Industry | Financial Services |
---|---|
Fate | Merged to form NationsBank |
Successor | Bank of America |
Founded | 1983 |
Defunct | 1990 |
Headquarters | Norfolk, Virginia, United States |
Products |
Commercial banking Retail banking |
Sovran Bank was a US-based regional bank that operated in Virginia between 1983 and 1990, and was the leading subsidiary of Sovran Financial Corporation. It was itself a product of a merger between First & Merchants Bank of Richmond and Virginia National Bankshares of Norfolk, both of which could trace back their history to the 1860s. In 1990 it was merged with Citizens & Southern National Bank to form C&S/Sovran Corp., which in turn merged with NCNB to form NationsBank which became Bank of America in 1998.

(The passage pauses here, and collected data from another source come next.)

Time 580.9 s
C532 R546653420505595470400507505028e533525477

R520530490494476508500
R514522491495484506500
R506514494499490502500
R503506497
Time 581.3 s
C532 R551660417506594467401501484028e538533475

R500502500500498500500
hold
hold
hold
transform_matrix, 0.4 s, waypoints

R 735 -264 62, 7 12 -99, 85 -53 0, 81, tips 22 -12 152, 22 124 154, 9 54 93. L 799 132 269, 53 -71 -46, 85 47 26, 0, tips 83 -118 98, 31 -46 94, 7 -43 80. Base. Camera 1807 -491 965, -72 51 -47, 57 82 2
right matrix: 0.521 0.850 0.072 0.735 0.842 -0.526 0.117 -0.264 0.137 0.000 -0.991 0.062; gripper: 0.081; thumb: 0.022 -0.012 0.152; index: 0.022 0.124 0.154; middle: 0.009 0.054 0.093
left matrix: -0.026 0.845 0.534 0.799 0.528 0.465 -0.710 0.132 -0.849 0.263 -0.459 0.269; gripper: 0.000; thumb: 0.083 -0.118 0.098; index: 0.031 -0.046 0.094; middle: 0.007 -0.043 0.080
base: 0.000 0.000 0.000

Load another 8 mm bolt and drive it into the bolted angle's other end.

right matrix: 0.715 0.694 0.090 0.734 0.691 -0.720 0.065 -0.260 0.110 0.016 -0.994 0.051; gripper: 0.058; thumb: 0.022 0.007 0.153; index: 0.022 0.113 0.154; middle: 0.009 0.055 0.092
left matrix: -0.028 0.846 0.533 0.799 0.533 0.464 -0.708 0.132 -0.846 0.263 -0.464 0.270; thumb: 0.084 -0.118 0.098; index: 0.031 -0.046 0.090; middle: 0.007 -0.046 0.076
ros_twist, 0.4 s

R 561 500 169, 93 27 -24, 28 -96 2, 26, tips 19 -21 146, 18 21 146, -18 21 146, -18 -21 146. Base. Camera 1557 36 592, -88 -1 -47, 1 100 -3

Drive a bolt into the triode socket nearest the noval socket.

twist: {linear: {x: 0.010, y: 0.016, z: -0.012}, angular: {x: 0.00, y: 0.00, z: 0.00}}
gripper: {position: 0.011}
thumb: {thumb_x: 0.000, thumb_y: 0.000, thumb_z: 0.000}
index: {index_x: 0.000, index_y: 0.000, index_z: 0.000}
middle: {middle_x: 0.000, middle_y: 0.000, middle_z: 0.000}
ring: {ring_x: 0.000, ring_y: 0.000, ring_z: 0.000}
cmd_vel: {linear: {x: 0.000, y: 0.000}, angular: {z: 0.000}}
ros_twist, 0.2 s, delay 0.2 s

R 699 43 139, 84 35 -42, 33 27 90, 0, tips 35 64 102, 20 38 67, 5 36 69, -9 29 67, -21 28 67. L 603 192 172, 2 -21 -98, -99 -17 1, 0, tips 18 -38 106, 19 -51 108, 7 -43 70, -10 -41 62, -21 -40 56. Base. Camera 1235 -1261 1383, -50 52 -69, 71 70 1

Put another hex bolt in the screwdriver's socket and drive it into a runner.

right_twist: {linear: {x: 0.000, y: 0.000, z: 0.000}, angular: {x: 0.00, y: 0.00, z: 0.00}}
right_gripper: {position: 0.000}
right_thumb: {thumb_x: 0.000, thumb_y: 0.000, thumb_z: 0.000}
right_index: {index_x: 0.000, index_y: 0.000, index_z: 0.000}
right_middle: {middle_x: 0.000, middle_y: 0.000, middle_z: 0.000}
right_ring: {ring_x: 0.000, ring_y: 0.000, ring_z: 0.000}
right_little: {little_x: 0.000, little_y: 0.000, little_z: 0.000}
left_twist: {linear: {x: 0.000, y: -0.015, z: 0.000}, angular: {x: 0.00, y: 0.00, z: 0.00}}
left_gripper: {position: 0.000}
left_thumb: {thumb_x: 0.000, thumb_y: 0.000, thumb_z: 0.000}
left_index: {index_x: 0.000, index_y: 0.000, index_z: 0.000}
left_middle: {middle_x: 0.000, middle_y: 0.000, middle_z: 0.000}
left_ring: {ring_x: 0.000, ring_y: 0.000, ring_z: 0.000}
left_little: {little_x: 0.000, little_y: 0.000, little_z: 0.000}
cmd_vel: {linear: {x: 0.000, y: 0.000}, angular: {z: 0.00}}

Richmond had no bank after the federal government had revoked charters of banks whose loyalty was questioned. So eight days after Robert E. Lee's surrender at Appomattox, the city's financial leaders started a new federally chartered bank after meeting with Hamilton G. Fant. First National Bank opened for business in the Customs House. Lee was one of the new bank's early customers.
Later it merged with National Exchange Bank and moved to 10th and Main streets. Despite the financial crises of the 1890s First National Bank had the most assets of any Richmond bank at the turn of the century (1900).
National Bank of Virginia merged with First National Sept. 1, 1912.
Alfred Charles Bossom of Clinton & Russell in New York City designed Richmond's first skyscraper at 9th and Main streets, completed in downtown Richmond in 1913. BB&T later occupied the building, which is on the National Register of Historic Places.